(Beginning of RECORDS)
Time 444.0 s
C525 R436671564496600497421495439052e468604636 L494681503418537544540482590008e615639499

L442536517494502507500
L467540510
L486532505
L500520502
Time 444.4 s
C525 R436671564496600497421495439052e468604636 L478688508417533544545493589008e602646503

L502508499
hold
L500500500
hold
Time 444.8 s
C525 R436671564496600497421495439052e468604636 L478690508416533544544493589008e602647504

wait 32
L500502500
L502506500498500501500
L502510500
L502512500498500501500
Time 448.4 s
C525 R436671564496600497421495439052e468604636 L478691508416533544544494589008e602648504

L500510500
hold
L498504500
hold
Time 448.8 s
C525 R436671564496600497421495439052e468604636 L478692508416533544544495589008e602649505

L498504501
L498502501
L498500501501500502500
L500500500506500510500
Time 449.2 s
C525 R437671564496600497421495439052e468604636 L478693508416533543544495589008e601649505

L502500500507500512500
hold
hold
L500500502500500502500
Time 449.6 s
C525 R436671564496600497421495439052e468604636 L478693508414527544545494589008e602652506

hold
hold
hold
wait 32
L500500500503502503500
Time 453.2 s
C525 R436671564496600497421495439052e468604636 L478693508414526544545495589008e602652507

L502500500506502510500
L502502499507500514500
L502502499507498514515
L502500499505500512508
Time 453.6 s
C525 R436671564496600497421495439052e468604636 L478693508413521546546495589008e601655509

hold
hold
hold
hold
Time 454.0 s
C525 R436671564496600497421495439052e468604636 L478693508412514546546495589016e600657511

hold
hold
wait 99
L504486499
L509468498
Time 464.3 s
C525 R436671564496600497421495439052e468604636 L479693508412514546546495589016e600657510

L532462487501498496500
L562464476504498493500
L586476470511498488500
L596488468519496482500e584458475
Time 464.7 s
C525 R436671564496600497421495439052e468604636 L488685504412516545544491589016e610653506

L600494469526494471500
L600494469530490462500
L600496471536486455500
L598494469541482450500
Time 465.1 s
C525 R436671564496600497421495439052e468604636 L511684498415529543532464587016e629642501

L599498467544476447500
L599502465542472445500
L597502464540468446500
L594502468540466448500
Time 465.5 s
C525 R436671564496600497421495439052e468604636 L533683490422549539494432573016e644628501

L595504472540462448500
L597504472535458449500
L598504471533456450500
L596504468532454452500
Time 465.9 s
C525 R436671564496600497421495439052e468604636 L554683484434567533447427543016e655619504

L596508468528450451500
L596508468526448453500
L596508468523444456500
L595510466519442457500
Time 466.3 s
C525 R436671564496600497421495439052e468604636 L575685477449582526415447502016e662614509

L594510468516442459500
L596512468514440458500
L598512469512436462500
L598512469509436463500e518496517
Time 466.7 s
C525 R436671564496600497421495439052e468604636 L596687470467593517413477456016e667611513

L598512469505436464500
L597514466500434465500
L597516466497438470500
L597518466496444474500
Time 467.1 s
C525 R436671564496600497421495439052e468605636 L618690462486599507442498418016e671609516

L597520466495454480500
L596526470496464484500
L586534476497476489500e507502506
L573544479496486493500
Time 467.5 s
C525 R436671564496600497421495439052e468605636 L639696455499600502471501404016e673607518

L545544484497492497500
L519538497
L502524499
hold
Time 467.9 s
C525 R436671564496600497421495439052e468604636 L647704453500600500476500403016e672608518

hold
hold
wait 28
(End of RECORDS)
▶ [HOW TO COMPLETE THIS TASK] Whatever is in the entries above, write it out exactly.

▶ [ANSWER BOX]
Time 444.0 s
C525 R436671564496600497421495439052e468604636 L494681503418537544540482590008e615639499

L442536517494502507500
L467540510
L486532505
L500520502
Time 444.4 s
C525 R436671564496600497421495439052e468604636 L478688508417533544545493589008e602646503

L502508499
hold
L500500500
hold
Time 444.8 s
C525 R436671564496600497421495439052e468604636 L478690508416533544544493589008e602647504

wait 32
L500502500
L502506500498500501500
L502510500
L502512500498500501500
Time 448.4 s
C525 R436671564496600497421495439052e468604636 L478691508416533544544494589008e602648504

L500510500
hold
L498504500
hold
Time 448.8 s
C525 R436671564496600497421495439052e468604636 L478692508416533544544495589008e602649505

L498504501
L498502501
L498500501501500502500
L500500500506500510500
Time 449.2 s
C525 R437671564496600497421495439052e468604636 L478693508416533543544495589008e601649505

L502500500507500512500
hold
hold
L500500502500500502500
Time 449.6 s
C525 R436671564496600497421495439052e468604636 L478693508414527544545494589008e602652506

hold
hold
hold
wait 32
L500500500503502503500
Time 453.2 s
C525 R436671564496600497421495439052e468604636 L478693508414526544545495589008e602652507

L502500500506502510500
L502502499507500514500
L502502499507498514515
L502500499505500512508
Time 453.6 s
C525 R436671564496600497421495439052e468604636 L478693508413521546546495589008e601655509

hold
hold
hold
hold
Time 454.0 s
C525 R436671564496600497421495439052e468604636 L478693508412514546546495589016e600657511

hold
hold
wait 99
L504486499
L509468498
Time 464.3 s
C525 R436671564496600497421495439052e468604636 L479693508412514546546495589016e600657510

L532462487501498496500
L562464476504498493500
L586476470511498488500
L596488468519496482500e584458475
Time 464.7 s
C525 R436671564496600497421495439052e468604636 L488685504412516545544491589016e610653506

L600494469526494471500
L600494469530490462500
L600496471536486455500
L598494469541482450500
Time 465.1 s
C525 R436671564496600497421495439052e468604636 L511684498415529543532464587016e629642501

L599498467544476447500
L599502465542472445500
L597502464540468446500
L594502468540466448500
Time 465.5 s
C525 R436671564496600497421495439052e468604636 L533683490422549539494432573016e644628501

L595504472540462448500
L597504472535458449500
L598504471533456450500
L596504468532454452500
Time 465.9 s
C525 R436671564496600497421495439052e468604636 L554683484434567533447427543016e655619504

L596508468528450451500
L596508468526448453500
L596508468523444456500
L595510466519442457500
Time 466.3 s
C525 R436671564496600497421495439052e468604636 L575685477449582526415447502016e662614509

L594510468516442459500
L596512468514440458500
L598512469512436462500
L598512469509436463500e518496517
Time 466.7 s
C525 R436671564496600497421495439052e468604636 L596687470467593517413477456016e667611513

L598512469505436464500
L597514466500434465500
L597516466497438470500
L597518466496444474500
Time 467.1 s
C525 R436671564496600497421495439052e468605636 L618690462486599507442498418016e671609516

L597520466495454480500
L596526470496464484500
L586534476497476489500e507502506
L573544479496486493500
Time 467.5 s
C525 R436671564496600497421495439052e468605636 L639696455499600502471501404016e673607518

L545544484497492497500
L519538497
L502524499
hold
Time 467.9 s
C525 R436671564496600497421495439052e468604636 L647704453500600500476500403016e672608518

hold
hold
wait 28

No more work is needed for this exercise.